NOW, THEREFORE, in consideration of the premises and of the mutual
agreements herein contained and for good and valuable consideration, the
receipt and sufficiency of which is hereby acknowledged, the parties agree as
follows:
1. Assignment and Assumption. Effective as of and from December 29,
2006 (the "Effective Date"), Assignor hereby assigns all of its rights and
delegates all of its duties and obligations to Assignee, and Assignee hereby
assumes all Assignor's rights, duties, and obligations, under the Assigned
Transaction and the Confirmation arising on or after the Effective Date.

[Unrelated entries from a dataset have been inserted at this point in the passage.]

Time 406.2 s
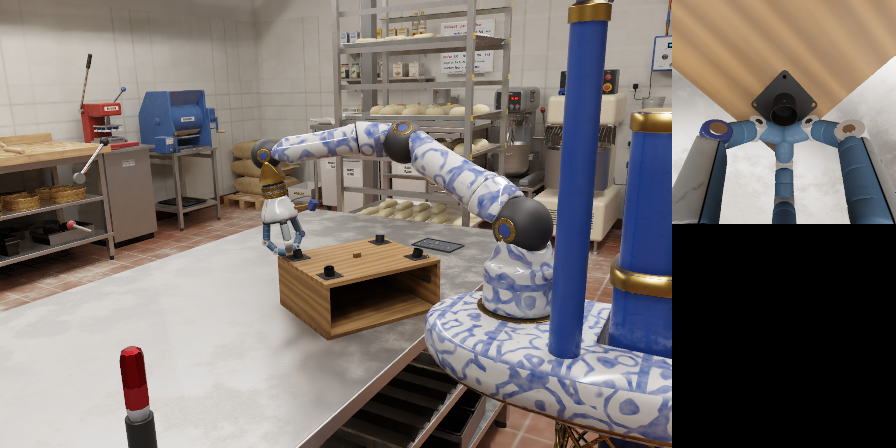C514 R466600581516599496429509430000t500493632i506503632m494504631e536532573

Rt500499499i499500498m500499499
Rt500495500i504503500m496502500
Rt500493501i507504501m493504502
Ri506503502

2. Release. Effective as of and from the Effective Date, Remaining
Party and Assignor hereby release one another from all duties and obligations
owed under and in respect of the Assigned Transaction and the Confirmation,
and Assignor hereby terminates its rights under and in respect of the Assigned
Transaction; provided, that such release shall not affect
Remaining Party's obligation to pay the Additional Payment in accordance with
the terms of the Assigned Transaction and the Confirmation.

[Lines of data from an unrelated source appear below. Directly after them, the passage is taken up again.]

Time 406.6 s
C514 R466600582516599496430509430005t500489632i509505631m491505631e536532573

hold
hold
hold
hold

3. Limitation on Liability. Assignor and Remaining Party agree to the
following: (a) The Bank of New York ("BNY") is entering into this Assignment
Agreement not in its individual or corporate capacity, but solely in its
capacity as Swap Contract Administrator under the Swap Contract Administration
Agreement; (b) in no case shall BNY (or any person acting as successor Swap
Contract Administrator under the Swap Contract Administration Agreement) be
personally liable for or on account of any of the statements, representations,
warranties, covenants or obligations stated to be those of Assignee under the
terms of the Assigned Transaction, all such liability, if any, being expressly
waived by Assignor and Remaining Party and any person claiming by, through or
under either such party; and (c) recourse against BNY shall be limited to the
assets available under the Swap Contract Administration Agreement or the
Pooling and Servicing Agreement for CWALT, Inc. Alternative Loan Trust
2006-OC11 dated as of December 1, 2006 among CWALT, Inc. as depositor, Park
Granada LLC, as a seller, Park Monaco Inc., as a seller, Park Sienna LLC, as a
seller, Countrywide Home Loans, Inc. as a seller, Countrywide Home Loans
Servicing LP, as master servicer, and BNY, as trustee (the "Pooling and
Servicing Agreement").
4. Consent and Acknowledgment of Remaining Party. Remaining Party
hereby consents to the assignment and delegation by Assignor to Assignee of
all the rights, duties, and obligations of Assignor under the Assigned
Transaction pursuant to this Assignment Agreement.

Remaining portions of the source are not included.